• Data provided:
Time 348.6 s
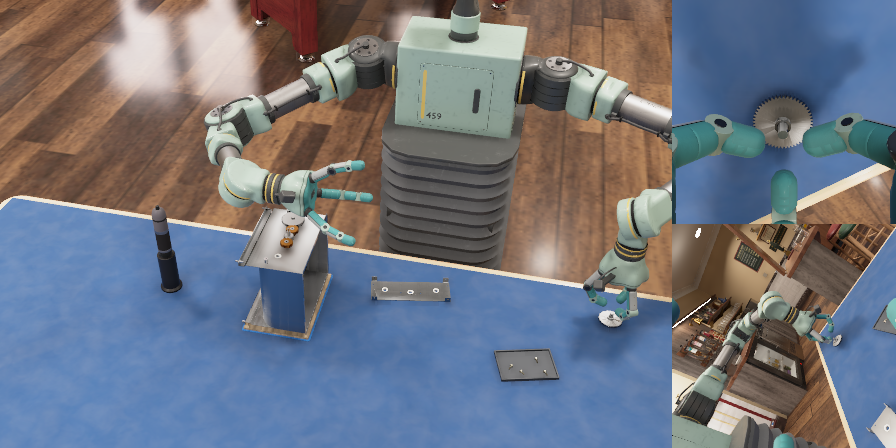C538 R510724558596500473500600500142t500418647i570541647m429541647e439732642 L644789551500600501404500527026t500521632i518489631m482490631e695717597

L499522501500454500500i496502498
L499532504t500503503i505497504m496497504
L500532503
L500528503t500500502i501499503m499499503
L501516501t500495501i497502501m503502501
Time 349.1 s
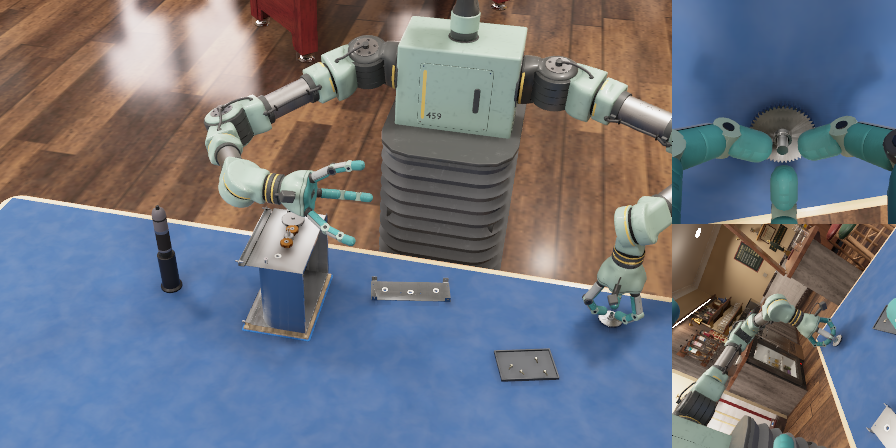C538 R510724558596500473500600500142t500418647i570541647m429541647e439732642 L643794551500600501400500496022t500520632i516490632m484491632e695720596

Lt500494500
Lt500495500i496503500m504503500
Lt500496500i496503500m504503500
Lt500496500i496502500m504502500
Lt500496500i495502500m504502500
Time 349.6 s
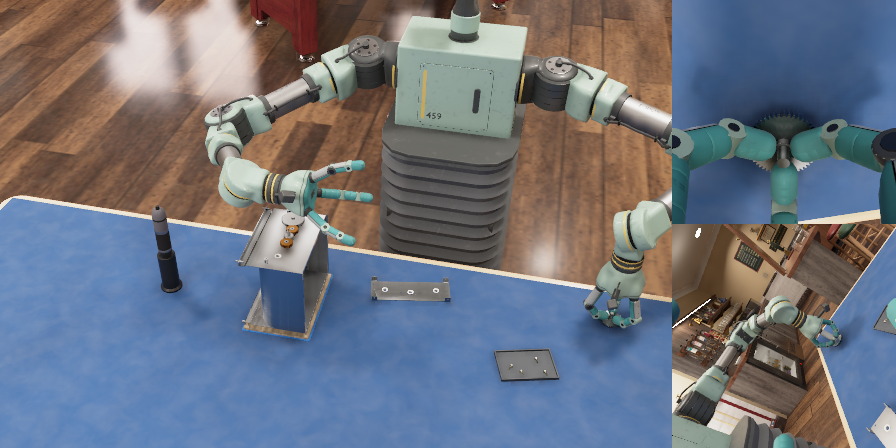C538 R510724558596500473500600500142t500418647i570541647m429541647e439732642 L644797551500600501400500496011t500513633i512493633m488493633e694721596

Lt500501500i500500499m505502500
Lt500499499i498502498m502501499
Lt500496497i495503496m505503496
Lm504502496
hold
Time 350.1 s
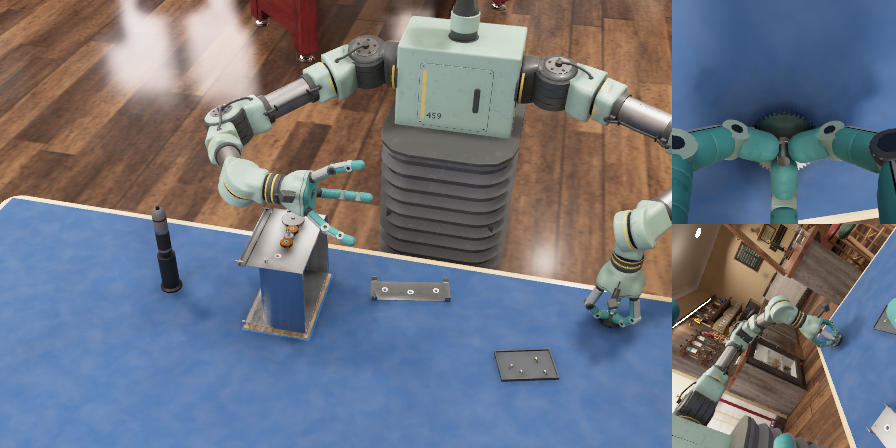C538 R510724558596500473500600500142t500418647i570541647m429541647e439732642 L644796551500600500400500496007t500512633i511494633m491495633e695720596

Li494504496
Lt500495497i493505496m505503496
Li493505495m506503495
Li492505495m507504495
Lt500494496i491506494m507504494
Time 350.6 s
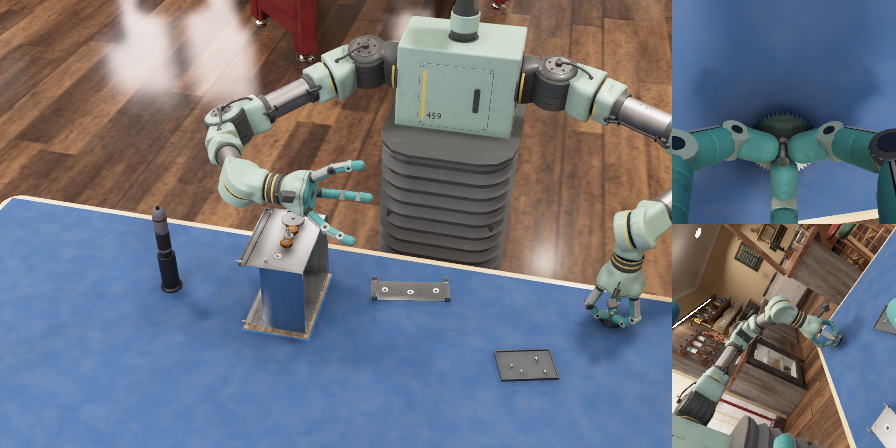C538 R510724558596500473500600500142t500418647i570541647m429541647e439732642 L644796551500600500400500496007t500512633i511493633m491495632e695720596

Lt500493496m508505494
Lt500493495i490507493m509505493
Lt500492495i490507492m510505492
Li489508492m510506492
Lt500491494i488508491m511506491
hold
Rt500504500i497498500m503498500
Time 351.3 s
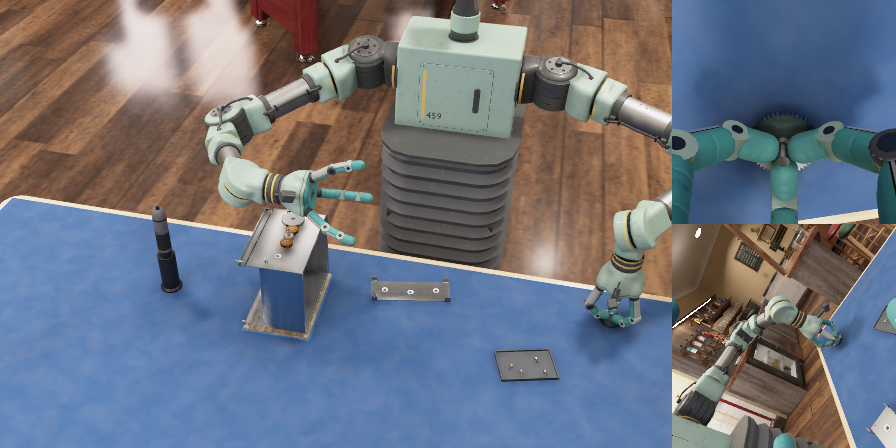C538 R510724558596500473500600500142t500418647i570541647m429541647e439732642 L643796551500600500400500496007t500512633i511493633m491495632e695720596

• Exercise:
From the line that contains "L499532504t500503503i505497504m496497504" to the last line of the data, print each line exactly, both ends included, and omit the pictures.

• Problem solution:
L499532504t500503503i505497504m496497504
L500532503
L500528503t500500502i501499503m499499503
L501516501t500495501i497502501m503502501
Time 349.1 s
C538 R510724558596500473500600500142t500418647i570541647m429541647e439732642 L643794551500600501400500496022t500520632i516490632m484491632e695720596

Lt500494500
Lt500495500i496503500m504503500
Lt500496500i496503500m504503500
Lt500496500i496502500m504502500
Lt500496500i495502500m504502500
Time 349.6 s
C538 R510724558596500473500600500142t500418647i570541647m429541647e439732642 L644797551500600501400500496011t500513633i512493633m488493633e694721596

Lt500501500i500500499m505502500
Lt500499499i498502498m502501499
Lt500496497i495503496m505503496
Lm504502496
hold
Time 350.1 s
C538 R510724558596500473500600500142t500418647i570541647m429541647e439732642 L644796551500600500400500496007t500512633i511494633m491495633e695720596

Li494504496
Lt500495497i493505496m505503496
Li493505495m506503495
Li492505495m507504495
Lt500494496i491506494m507504494
Time 350.6 s
C538 R510724558596500473500600500142t500418647i570541647m429541647e439732642 L644796551500600500400500496007t500512633i511493633m491495632e695720596

Lt500493496m508505494
Lt500493495i490507493m509505493
Lt500492495i490507492m510505492
Li489508492m510506492
Lt500491494i488508491m511506491
hold
Rt500504500i497498500m503498500
Time 351.3 s
C538 R510724558596500473500600500142t500418647i570541647m429541647e439732642 L643796551500600500400500496007t500512633i511493633m491495632e695720596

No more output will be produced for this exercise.